One of the problems is that the local authorities are only responsible for keeping the graveyards tidy. The owner of the gravestone is the lair holder, usually the family and descendants of the deceased. In Scotland, the normal practice is for the purchaser of a lair to be granted this right in perpetuity. This has serious implications because the lair holder has the responsibility for maintaining the gravestone. This is then passed onto their descendants. As you can imagine, this means that for older gravestones, the descendants can no longer be traced by the Local Authority or the body responsible for managing the graveyard. In addition, the number of surviving historic gravestones far outstrips the resources needed to care for and conserve them.

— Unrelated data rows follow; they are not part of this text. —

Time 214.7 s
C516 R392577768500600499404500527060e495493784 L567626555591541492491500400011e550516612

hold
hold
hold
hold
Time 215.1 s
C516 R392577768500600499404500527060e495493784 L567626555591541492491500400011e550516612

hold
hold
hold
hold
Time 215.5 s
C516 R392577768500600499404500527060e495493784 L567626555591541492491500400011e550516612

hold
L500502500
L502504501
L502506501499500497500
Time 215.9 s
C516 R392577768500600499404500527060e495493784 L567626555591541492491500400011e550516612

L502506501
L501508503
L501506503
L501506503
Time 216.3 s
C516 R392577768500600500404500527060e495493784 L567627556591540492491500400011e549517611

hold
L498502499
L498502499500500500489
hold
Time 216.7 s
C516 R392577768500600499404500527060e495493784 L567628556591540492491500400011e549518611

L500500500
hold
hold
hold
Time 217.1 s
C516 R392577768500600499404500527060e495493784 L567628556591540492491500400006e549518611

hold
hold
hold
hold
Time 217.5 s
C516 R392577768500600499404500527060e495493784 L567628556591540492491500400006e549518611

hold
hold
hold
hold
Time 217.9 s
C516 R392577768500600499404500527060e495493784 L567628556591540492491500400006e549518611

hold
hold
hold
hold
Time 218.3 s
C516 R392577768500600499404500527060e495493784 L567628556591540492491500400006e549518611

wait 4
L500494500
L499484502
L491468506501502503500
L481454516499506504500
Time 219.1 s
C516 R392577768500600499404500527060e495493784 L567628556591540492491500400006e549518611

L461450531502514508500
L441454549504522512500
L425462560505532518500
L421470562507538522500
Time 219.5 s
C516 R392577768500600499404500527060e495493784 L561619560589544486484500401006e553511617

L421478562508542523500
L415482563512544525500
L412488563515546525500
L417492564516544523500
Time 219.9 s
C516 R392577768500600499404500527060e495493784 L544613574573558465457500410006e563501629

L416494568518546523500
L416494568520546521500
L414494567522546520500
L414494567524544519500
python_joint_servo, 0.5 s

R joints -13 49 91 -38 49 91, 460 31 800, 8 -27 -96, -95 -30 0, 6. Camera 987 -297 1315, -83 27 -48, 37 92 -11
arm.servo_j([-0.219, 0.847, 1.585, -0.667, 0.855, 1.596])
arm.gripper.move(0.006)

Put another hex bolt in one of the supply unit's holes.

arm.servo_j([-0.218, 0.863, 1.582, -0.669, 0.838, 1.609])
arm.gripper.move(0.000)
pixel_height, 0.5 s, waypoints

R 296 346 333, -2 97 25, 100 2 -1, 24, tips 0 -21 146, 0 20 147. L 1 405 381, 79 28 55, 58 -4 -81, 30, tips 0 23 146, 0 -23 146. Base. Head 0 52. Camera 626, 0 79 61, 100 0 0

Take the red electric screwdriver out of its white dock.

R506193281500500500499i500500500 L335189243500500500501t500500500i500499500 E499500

Ignorance and Indifference

Sometimes in our desire to care for these precious monuments, we cause more damage. I had an interesting conversation with a volunteer at Greyfriar’s Kirkyard. He said that when people wash the surface of the sandstone graves, thus destroying the surface patina. Within a year the writing is weathered away, destroyed by ignorance. He spoke of the disappearance of some of the rectangular gravestones. Some of the inhabitants of Edinburgh are in for a shock if they ever lift some of their patio slabs, as a man has found the stones to be a cheap source of material for his landscaping job!

The volunteer also told of a horrific encounter he had with someone caught trying to chisel Thomas Riddell Esq.’s headstone from off the Flodden Wall. When asked what he was going to do with it, he said he would put it in his garden! In exasperation, the guide explained that this was not a fictional character, but the gravestone of a real person.

Perhaps the real threat is that we have become disconnected from the past. We no longer know who and where we have come from. Perhaps we have become too connected to the media and have forgotten that those who have passed before us, have helped to shape who we are today. We erect gravestones so we might remember our loved ones, but do we remember to care for that memory? I wonder!